I think of Coletta’s children, of my friends Cliff and Tony and Beatrice and so many others I have met. Are there nights that they simply long for someone to hold them tight and whisper words of love and encouragement to them? Are there nights where they cry alone in their beds because there is no other acceptable way to let out their emotions? I am thinking probably so. Again, because of the cultural norms, I’m not sure how much at this point I can actually hug and hold those kids. But like my mom, I’m praying that God will give me the opportunities to be His arms around others, whether I can actually touch them or not.
I read a quote today by Mother Teresa that said this,
“Christ has no body on earth but yours,
no hands but yours,
no feet but yours.
Yours are the eyes through which
Christ’s compassions for the world is to look out;
yours are the feet with which He is to go about doing good;
and yours are the hands with which He is to bless us now.”
I’m praying that God will use the experiences I am having here to teach me how better to be His body, His hands, His feet, His eyes.

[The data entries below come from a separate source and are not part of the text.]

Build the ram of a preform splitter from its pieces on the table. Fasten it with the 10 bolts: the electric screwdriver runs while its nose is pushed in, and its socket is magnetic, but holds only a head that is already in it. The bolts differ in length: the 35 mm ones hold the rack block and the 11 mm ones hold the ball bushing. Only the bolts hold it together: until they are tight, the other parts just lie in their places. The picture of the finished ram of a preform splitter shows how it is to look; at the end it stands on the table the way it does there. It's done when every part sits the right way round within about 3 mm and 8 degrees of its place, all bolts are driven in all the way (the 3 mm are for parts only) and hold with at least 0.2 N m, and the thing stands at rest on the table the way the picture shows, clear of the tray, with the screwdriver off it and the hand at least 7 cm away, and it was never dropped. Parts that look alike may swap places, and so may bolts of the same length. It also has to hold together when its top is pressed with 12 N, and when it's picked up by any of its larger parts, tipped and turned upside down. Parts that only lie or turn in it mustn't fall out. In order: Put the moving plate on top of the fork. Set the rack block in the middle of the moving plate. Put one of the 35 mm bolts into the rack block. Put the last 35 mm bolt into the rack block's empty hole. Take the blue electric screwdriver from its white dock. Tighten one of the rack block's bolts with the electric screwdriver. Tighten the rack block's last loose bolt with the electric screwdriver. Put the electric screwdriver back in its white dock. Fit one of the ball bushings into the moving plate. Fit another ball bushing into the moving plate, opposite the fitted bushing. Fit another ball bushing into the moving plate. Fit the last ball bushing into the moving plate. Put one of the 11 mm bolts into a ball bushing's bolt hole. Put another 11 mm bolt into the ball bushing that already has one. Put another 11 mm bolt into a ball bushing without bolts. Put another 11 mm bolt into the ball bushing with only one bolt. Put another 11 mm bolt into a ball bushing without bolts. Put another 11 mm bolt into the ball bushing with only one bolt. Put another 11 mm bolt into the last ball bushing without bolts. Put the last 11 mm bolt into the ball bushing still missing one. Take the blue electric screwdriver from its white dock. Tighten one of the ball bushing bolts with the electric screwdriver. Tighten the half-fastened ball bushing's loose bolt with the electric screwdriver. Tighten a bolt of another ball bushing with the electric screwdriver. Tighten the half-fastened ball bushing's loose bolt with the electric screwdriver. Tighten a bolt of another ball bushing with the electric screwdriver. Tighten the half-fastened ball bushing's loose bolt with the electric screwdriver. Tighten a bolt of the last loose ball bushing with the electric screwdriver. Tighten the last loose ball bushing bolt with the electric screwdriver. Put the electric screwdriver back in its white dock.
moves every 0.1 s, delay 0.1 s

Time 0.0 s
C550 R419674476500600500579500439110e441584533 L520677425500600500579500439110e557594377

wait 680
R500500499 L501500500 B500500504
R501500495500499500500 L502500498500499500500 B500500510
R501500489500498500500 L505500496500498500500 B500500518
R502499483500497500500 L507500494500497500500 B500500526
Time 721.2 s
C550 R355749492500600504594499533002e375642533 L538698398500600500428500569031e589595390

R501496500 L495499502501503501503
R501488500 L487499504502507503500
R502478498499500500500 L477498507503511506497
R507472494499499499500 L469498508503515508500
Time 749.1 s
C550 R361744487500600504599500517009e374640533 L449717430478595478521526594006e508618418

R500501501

Realization Number Three: I’m tired of being white in Kenya. That might sound a bit silly and I’ll admit that I wrote it, re-read it and then smiled. But it’s true. I had a super frustrating experience in which I found I tend to be regarded in one of two ways in Kenya: either they are interested in me because of the perceived money I represent, or because of the posterity involved with having contact with a mzungu. Both are equally tiring. It is exhausting to constantly be asked for money from people on the street, and it’s just as hard to know when I walk into a school or organization, that instantly hopes are raised that I might be able to help them financially. Shoving money at people is not the answer to the problems in Africa, I’m convinced of that. And of all the things I have to offer, honestly, money is nowhere close to the top of the list. But often it feels like that is the only thing people want from me, the only thing they think I have to give.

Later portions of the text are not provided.